Rassegna Stampa di Steffano Assicuratori

Ottobre 2022 n.08
OTTOBRE 2022 · n. 08

Amministratore Unico
WE HAVE A “SOCIAL” DREAM
Con questo titolo e “slogan” ho lanciato a fine settembre un’iniziativa, nel corso di un evento organizzato presso la sede di Steffano Assicuratori, destinata a sostenere i sogni di un quartiere, creare un processo virtuoso di sostenibilità, diventare modello di intervento per altri quartieri.
La premessa generale è che anche se attraversiamo dei tempi così difficili ed incerti, non possiamo smettere di guardare al sociale, intervenire nella misura per ognuno sostenibile e contribuire a migliorare la società per migliorare noi stessi. Solo così interveniamo sul nostro “ecosistema” e diamo una motivazione etica e non solo egoistica nostro impegno quotidiano.
Il “quartiere” di cui desidero sostenere i sogni è Baranzate, Comune a 9 km dal Duomo di Milano. Negli anni questo Comune ha assunto questo assetto: 11.935 abitanti di cui 3.910 residenti stranieri (Istat 2017), rappresentando il Comune con la più alta percentuale di cittadini stranieri residenti (33%) d’Italia, provenienti da oltre 83 diverse etnie. In parallelo, è il Comune con reddito medio pro capite più basso (€ 11.901) nella Provincia di Milano e in generale in Lombardia.

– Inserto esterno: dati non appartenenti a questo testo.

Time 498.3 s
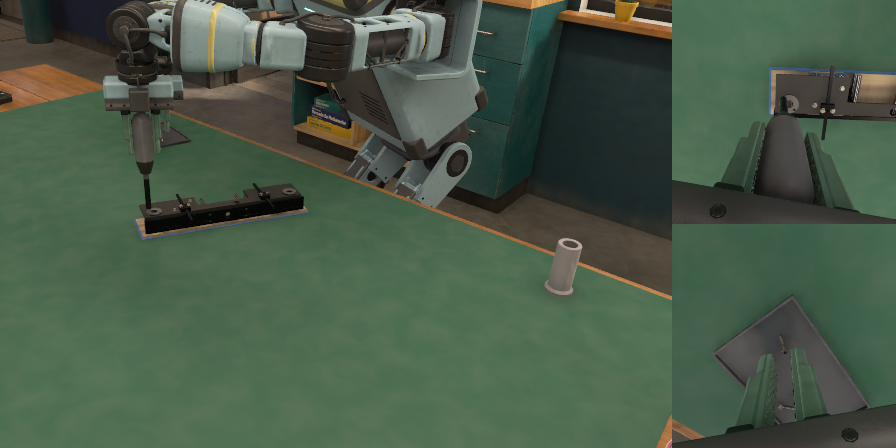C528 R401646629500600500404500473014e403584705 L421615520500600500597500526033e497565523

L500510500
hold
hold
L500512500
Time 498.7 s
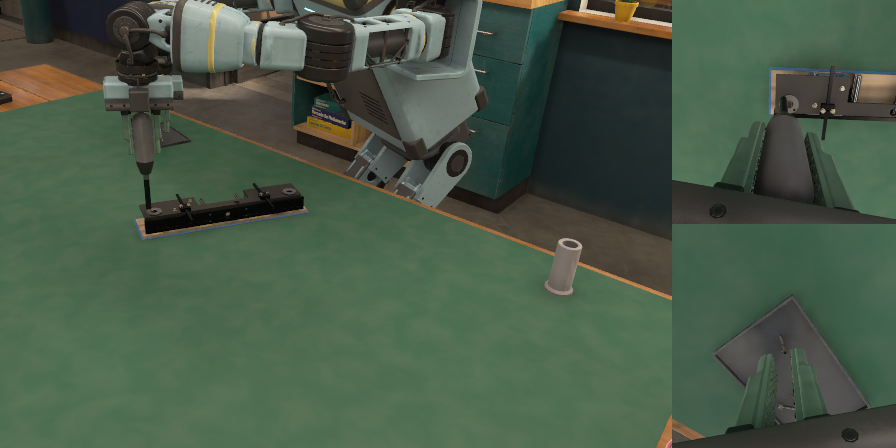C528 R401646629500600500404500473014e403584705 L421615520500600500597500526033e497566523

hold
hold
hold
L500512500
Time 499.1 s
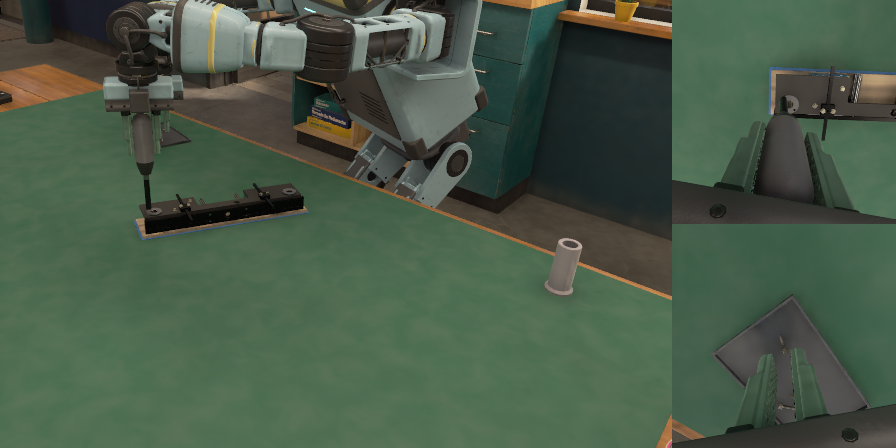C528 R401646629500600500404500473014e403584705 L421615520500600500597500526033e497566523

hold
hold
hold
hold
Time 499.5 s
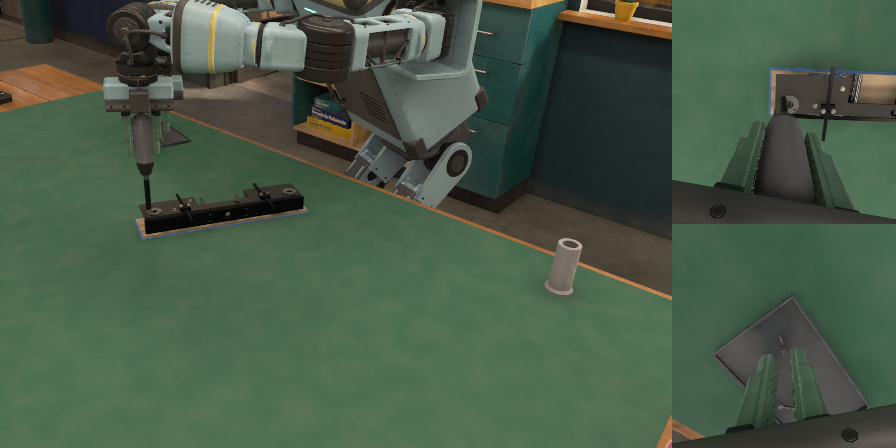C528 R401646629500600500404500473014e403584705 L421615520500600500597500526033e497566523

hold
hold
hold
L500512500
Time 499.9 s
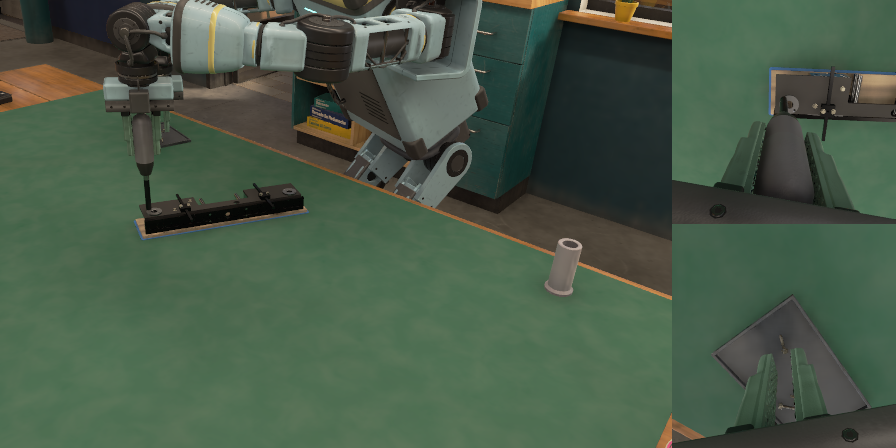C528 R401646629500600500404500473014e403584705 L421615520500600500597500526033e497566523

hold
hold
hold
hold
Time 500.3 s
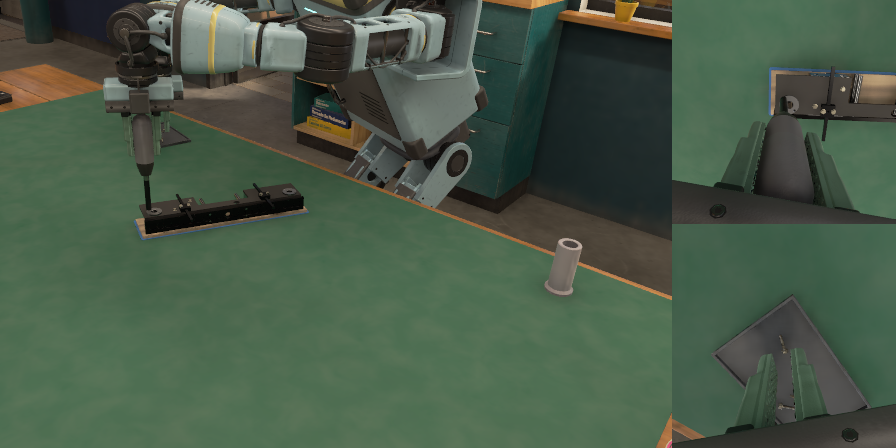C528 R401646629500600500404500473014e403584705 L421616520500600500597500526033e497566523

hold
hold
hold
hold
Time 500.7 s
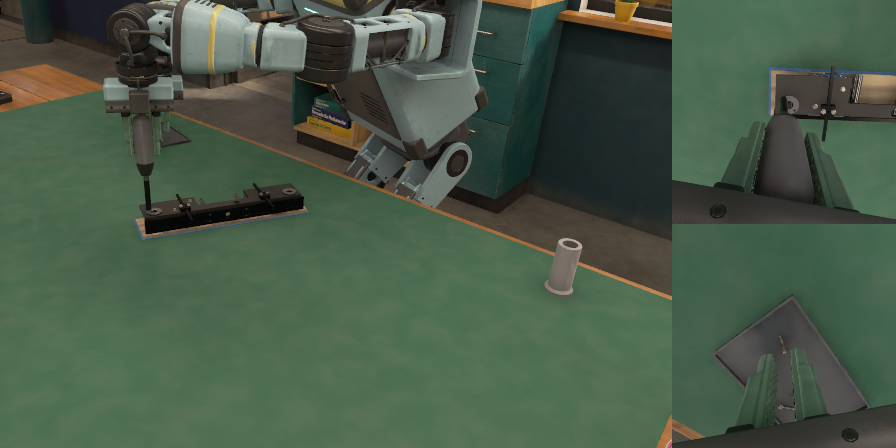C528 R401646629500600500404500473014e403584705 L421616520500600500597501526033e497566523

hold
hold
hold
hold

Questi dati danno una fotografia immediata di questa realtà, delle possibili difficoltà che lì si vivono giorno per giorno ma anche delle immense potenzialità.
La Rotonda, Associazione di Promozione Sociale, è nata nel 2010 per sostenere lo sviluppo di questa comunità accompagnando l’individuo in percorsi dall'assistenza all'autonomia. Di strada in questi anni ne è stata fatta tanta. Semplicemente visitando larotonda.org si possono vedere le tante iniziative in corso e già realizzate… Il fatto che abbia sviluppato tutto questo (insieme a tante altre persone) il Parroco della parrocchia Sant'Arialdo, nata nel 1972 al centro del “difficile” quartiere Gorizia, che risponde al nome di Don Paolo Steffano per me non è un fatto di rilievo!
Insomma, la sfida è di investire sui sogni di chi può farcela, ma ha bisogno di un “pit-stop” per ripartire o di un sostegno nell’ultimo miglio all’interno di un sistema-quartiere, modello per ogni periferia. Ma la sfida è anche di passare da una raccolta fondi (pur sempre lodevole) ad un percorso di sostenibilità che invita a fare squadra, compromettersi e verificare gli investimenti negli anni. Noi questa squadra la stiamo formando, abbiamo già diversi giocatori, e un capitano che si chiama Paolo Barilla, che sui campi di Baranzate ha già giocato in questi anni tante, tante partite!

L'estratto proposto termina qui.